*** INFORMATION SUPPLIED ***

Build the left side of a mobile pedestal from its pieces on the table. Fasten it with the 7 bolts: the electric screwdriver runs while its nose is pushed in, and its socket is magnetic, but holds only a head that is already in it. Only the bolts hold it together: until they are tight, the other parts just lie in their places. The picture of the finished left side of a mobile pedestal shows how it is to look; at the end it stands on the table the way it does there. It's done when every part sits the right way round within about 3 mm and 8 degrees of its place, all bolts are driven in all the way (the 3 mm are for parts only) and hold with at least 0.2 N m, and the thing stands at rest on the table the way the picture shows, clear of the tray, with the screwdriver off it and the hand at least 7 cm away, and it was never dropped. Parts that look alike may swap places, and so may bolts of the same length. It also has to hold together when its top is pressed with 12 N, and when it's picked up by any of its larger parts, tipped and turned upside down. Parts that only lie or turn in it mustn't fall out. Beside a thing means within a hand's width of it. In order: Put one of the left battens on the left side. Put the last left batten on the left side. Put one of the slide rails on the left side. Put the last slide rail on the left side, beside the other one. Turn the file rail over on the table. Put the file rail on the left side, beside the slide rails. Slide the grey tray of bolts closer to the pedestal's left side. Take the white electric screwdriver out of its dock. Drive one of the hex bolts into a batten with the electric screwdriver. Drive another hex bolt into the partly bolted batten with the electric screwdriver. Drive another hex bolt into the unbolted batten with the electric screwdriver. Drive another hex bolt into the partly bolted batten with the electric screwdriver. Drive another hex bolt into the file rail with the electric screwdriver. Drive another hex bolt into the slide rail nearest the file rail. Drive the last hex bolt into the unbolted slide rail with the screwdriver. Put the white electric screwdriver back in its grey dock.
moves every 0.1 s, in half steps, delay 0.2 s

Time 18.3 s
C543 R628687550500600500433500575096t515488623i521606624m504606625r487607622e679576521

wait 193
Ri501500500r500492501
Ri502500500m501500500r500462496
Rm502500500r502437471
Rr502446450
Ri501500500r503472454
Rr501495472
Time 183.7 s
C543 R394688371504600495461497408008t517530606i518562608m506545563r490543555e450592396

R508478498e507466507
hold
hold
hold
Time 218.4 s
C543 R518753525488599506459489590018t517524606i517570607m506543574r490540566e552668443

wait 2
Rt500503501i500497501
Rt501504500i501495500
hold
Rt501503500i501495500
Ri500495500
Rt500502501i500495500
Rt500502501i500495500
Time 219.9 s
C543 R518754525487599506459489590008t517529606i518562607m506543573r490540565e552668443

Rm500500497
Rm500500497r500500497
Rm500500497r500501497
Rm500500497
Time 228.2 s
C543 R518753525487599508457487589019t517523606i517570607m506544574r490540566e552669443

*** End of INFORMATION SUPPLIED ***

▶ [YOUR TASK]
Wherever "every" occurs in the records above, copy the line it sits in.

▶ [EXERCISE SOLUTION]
Build the left side of a mobile pedestal from its pieces on the table. Fasten it with the 7 bolts: the electric screwdriver runs while its nose is pushed in, and its socket is magnetic, but holds only a head that is already in it. Only the bolts hold it together: until they are tight, the other parts just lie in their places. The picture of the finished left side of a mobile pedestal shows how it is to look; at the end it stands on the table the way it does there. It's done when every part sits the right way round within about 3 mm and 8 degrees of its place, all bolts are driven in all the way (the 3 mm are for parts only) and hold with at least 0.2 N m, and the thing stands at rest on the table the way the picture shows, clear of the tray, with the screwdriver off it and the hand at least 7 cm away, and it was never dropped. Parts that look alike may swap places, and so may bolts of the same length. It also has to hold together when its top is pressed with 12 N, and when it's picked up by any of its larger parts, tipped and turned upside down. Parts that only lie or turn in it mustn't fall out. Beside a thing means within a hand's width of it. In order: Put one of the left battens on the left side. Put the last left batten on the left side. Put one of the slide rails on the left side. Put the last slide rail on the left side, beside the other one. Turn the file rail over on the table. Put the file rail on the left side, beside the slide rails. Slide the grey tray of bolts closer to the pedestal's left side. Take the white electric screwdriver out of its dock. Drive one of the hex bolts into a batten with the electric screwdriver. Drive another hex bolt into the partly bolted batten with the electric screwdriver. Drive another hex bolt into the unbolted batten with the electric screwdriver. Drive another hex bolt into the partly bolted batten with the electric screwdriver. Drive another hex bolt into the file rail with the electric screwdriver. Drive another hex bolt into the slide rail nearest the file rail. Drive the last hex bolt into the unbolted slide rail with the screwdriver. Put the white electric screwdriver back in its grey dock.
moves every 0.1 s, in half steps, delay 0.2 s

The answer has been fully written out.